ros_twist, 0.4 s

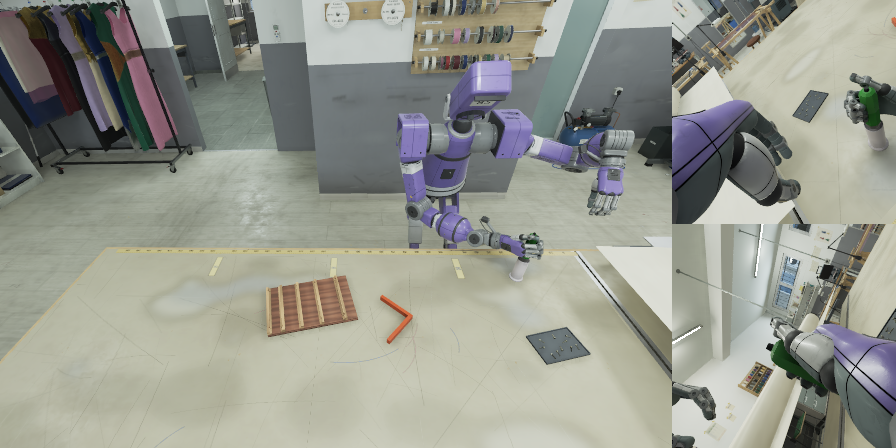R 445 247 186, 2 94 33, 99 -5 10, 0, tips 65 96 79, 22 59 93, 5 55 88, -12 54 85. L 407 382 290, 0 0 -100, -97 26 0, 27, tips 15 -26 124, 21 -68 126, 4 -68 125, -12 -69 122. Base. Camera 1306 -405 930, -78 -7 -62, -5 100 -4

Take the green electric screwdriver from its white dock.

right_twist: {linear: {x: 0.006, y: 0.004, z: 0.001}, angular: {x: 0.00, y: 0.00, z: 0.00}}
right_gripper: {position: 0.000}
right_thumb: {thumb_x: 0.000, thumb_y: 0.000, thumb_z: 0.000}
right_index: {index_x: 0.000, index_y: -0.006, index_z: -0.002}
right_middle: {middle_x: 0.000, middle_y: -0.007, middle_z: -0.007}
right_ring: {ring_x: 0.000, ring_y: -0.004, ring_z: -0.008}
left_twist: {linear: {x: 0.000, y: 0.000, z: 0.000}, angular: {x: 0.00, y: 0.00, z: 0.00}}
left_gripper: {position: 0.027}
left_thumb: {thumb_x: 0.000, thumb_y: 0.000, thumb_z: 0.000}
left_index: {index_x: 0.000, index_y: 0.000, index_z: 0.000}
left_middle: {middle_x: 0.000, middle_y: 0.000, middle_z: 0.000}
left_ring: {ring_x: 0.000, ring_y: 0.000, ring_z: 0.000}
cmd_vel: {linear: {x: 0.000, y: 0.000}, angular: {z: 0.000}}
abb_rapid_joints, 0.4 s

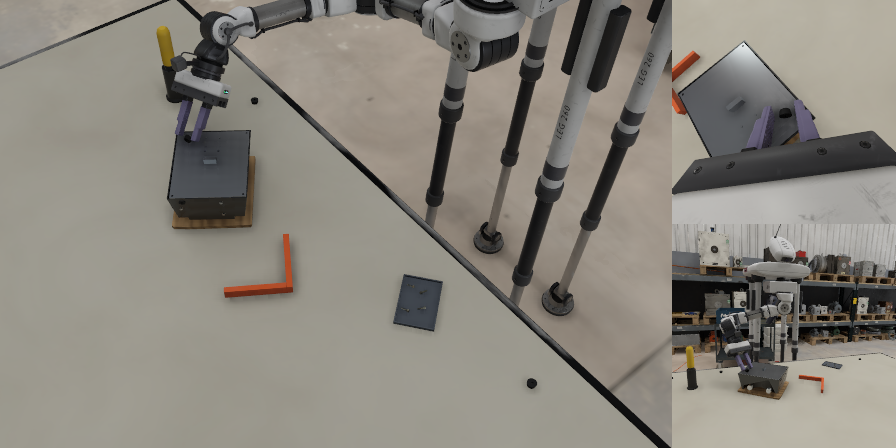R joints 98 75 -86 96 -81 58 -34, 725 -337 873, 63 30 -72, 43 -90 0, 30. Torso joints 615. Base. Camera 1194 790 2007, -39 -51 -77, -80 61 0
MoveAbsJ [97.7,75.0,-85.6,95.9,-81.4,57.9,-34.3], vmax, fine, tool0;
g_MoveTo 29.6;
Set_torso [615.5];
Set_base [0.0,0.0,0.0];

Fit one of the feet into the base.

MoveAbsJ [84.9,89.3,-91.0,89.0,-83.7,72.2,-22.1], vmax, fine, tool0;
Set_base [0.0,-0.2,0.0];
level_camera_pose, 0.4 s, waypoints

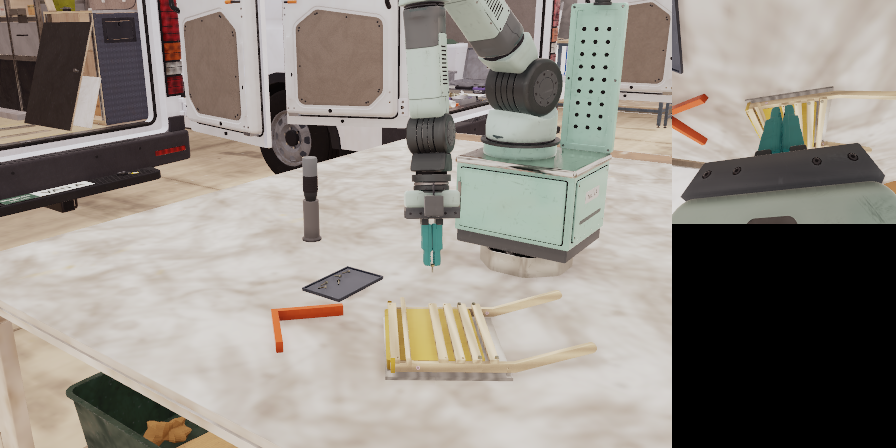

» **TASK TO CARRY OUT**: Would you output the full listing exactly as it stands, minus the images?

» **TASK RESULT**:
ros_twist, 0.4 s

R 445 247 186, 2 94 33, 99 -5 10, 0, tips 65 96 79, 22 59 93, 5 55 88, -12 54 85. L 407 382 290, 0 0 -100, -97 26 0, 27, tips 15 -26 124, 21 -68 126, 4 -68 125, -12 -69 122. Base. Camera 1306 -405 930, -78 -7 -62, -5 100 -4

Take the green electric screwdriver from its white dock.

right_twist: {linear: {x: 0.006, y: 0.004, z: 0.001}, angular: {x: 0.00, y: 0.00, z: 0.00}}
right_gripper: {position: 0.000}
right_thumb: {thumb_x: 0.000, thumb_y: 0.000, thumb_z: 0.000}
right_index: {index_x: 0.000, index_y: -0.006, index_z: -0.002}
right_middle: {middle_x: 0.000, middle_y: -0.007, middle_z: -0.007}
right_ring: {ring_x: 0.000, ring_y: -0.004, ring_z: -0.008}
left_twist: {linear: {x: 0.000, y: 0.000, z: 0.000}, angular: {x: 0.00, y: 0.00, z: 0.00}}
left_gripper: {position: 0.027}
left_thumb: {thumb_x: 0.000, thumb_y: 0.000, thumb_z: 0.000}
left_index: {index_x: 0.000, index_y: 0.000, index_z: 0.000}
left_middle: {middle_x: 0.000, middle_y: 0.000, middle_z: 0.000}
left_ring: {ring_x: 0.000, ring_y: 0.000, ring_z: 0.000}
cmd_vel: {linear: {x: 0.000, y: 0.000}, angular: {z: 0.000}}
abb_rapid_joints, 0.4 s

R joints 98 75 -86 96 -81 58 -34, 725 -337 873, 63 30 -72, 43 -90 0, 30. Torso joints 615. Base. Camera 1194 790 2007, -39 -51 -77, -80 61 0
MoveAbsJ [97.7,75.0,-85.6,95.9,-81.4,57.9,-34.3], vmax, fine, tool0;
g_MoveTo 29.6;
Set_torso [615.5];
Set_base [0.0,0.0,0.0];

Fit one of the feet into the base.

MoveAbsJ [84.9,89.3,-91.0,89.0,-83.7,72.2,-22.1], vmax, fine, tool0;
Set_base [0.0,-0.2,0.0];
level_camera_pose, 0.4 s, waypoints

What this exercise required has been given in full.